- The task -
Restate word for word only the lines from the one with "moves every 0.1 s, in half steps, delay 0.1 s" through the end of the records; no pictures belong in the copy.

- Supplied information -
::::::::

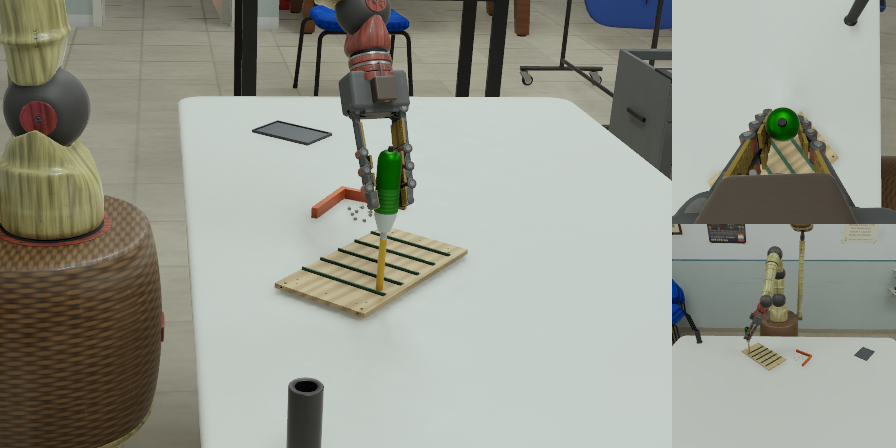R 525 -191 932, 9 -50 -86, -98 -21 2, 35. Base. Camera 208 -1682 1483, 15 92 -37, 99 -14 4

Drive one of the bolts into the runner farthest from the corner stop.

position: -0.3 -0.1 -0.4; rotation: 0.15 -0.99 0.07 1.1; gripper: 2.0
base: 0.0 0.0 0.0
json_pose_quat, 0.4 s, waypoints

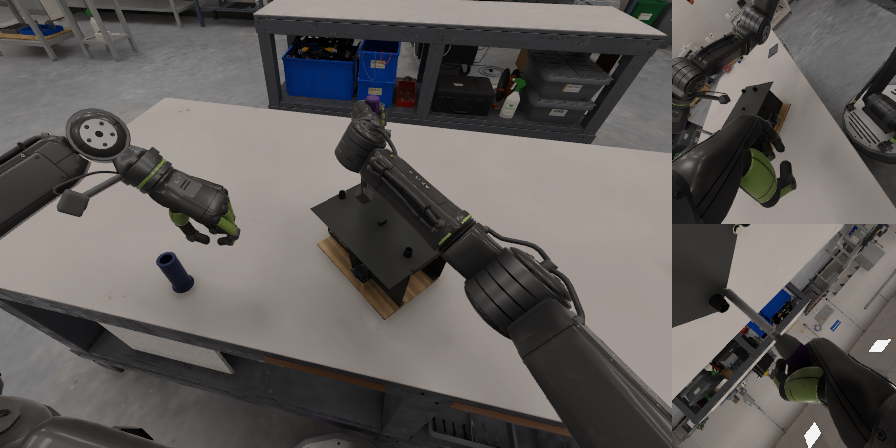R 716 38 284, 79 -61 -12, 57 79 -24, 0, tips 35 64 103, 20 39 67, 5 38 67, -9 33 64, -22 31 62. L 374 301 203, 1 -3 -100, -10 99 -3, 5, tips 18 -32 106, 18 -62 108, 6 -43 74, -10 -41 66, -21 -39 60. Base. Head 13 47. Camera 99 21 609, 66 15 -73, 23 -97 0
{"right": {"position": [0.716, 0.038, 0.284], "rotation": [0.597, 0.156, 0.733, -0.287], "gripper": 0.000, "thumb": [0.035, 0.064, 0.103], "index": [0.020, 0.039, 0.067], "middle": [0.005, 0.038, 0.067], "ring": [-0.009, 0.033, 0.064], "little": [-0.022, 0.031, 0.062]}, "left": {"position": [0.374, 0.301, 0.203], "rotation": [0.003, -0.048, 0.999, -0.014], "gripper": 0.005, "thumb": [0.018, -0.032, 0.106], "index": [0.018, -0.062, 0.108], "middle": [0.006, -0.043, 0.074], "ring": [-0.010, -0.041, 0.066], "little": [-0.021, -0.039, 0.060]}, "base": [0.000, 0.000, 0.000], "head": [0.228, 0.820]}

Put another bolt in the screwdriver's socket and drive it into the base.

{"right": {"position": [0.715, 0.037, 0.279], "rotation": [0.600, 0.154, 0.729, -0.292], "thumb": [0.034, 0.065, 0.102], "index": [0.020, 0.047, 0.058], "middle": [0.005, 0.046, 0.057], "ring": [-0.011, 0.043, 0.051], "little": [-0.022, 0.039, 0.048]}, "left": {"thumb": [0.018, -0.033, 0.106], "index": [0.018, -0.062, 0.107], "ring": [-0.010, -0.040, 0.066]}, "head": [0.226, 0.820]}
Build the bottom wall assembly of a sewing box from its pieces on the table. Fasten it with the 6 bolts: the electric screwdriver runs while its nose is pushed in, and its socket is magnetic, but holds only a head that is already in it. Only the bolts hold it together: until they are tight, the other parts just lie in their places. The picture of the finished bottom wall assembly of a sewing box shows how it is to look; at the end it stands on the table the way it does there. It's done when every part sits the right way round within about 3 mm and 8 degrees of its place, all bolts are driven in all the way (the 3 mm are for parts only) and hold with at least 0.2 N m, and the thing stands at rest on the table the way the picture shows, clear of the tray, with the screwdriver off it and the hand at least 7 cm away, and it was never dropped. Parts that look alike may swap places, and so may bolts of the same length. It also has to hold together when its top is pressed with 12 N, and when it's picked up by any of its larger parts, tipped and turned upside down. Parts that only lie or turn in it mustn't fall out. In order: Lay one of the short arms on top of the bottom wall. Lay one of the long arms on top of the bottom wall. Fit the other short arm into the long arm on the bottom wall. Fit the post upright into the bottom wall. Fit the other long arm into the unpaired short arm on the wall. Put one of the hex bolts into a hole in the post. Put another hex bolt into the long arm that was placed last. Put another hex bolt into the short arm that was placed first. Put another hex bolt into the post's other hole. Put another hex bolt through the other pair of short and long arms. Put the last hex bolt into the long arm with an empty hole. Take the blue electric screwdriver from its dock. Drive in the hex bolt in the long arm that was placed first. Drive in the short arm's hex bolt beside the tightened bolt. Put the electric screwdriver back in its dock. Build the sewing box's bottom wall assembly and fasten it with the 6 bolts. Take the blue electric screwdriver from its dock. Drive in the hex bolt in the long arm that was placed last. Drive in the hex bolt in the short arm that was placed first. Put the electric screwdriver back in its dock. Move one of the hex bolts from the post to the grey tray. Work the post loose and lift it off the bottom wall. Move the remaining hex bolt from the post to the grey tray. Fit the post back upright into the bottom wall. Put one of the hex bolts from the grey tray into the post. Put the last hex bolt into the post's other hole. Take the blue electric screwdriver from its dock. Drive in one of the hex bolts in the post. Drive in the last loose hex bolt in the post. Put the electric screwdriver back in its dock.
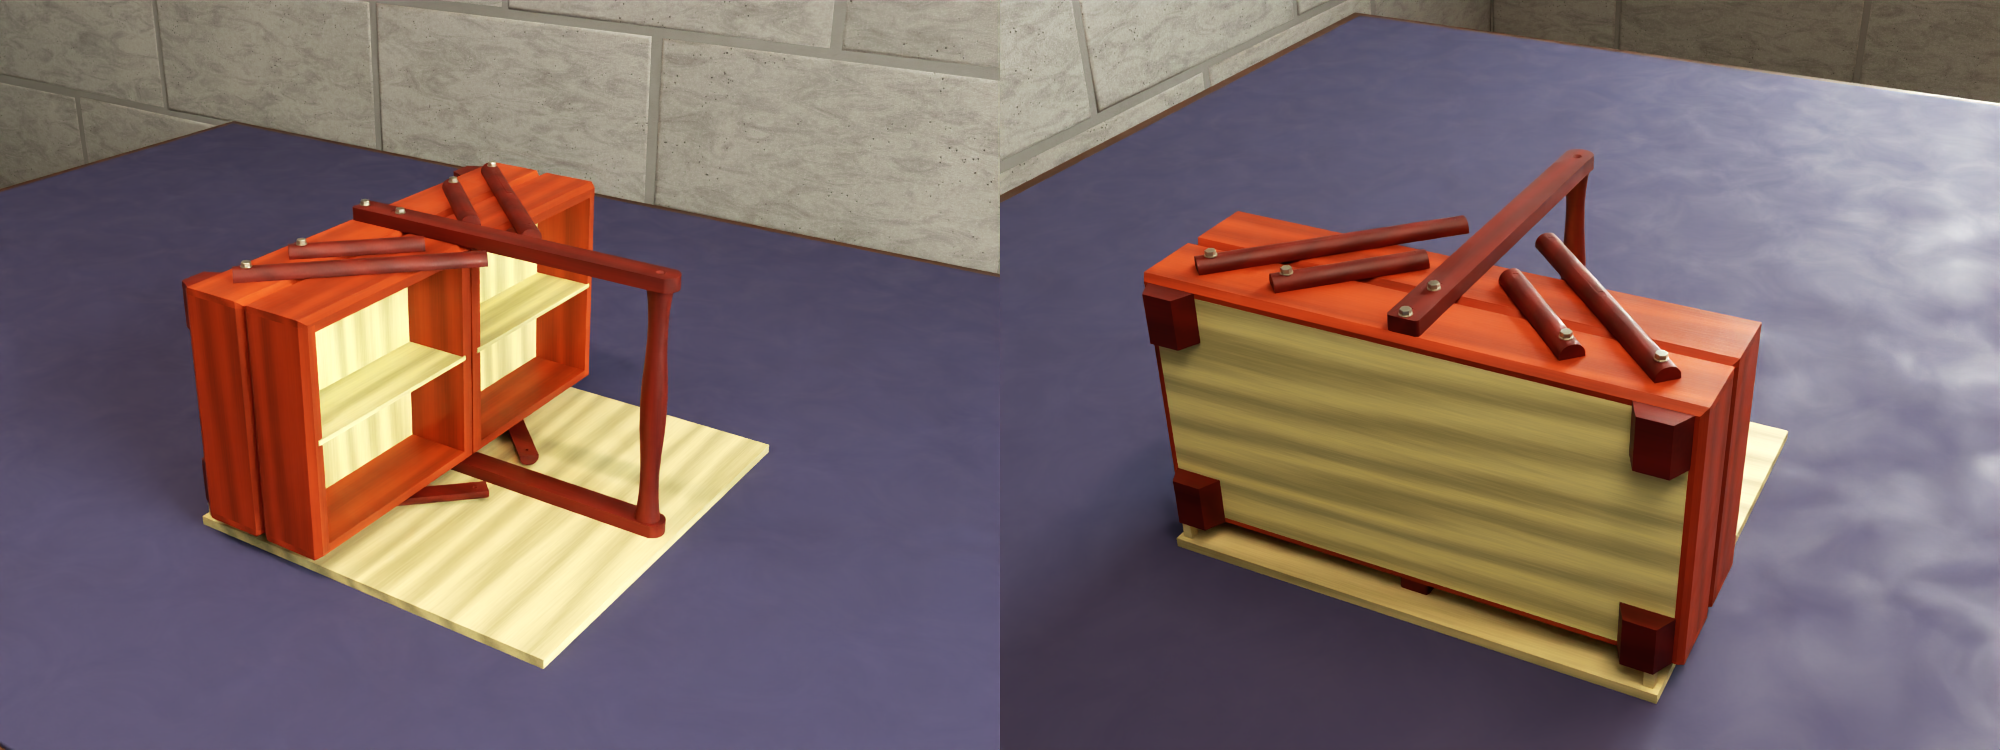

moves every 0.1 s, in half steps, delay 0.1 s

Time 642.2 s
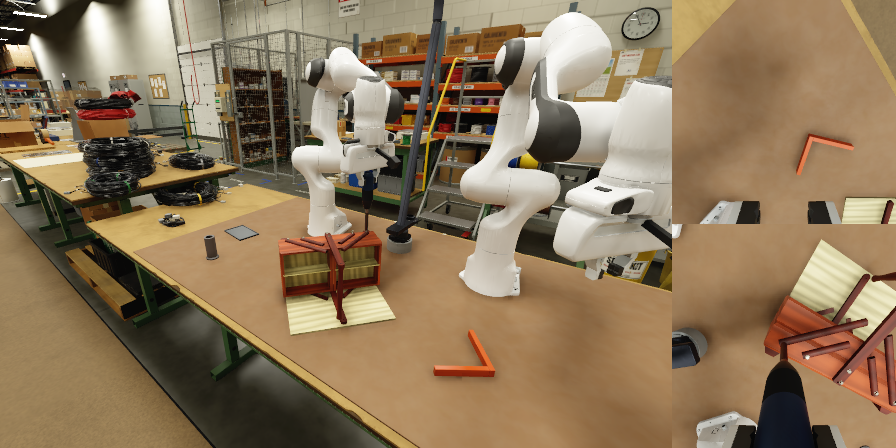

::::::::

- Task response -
moves every 0.1 s, in half steps, delay 0.1 s

Time 642.2 s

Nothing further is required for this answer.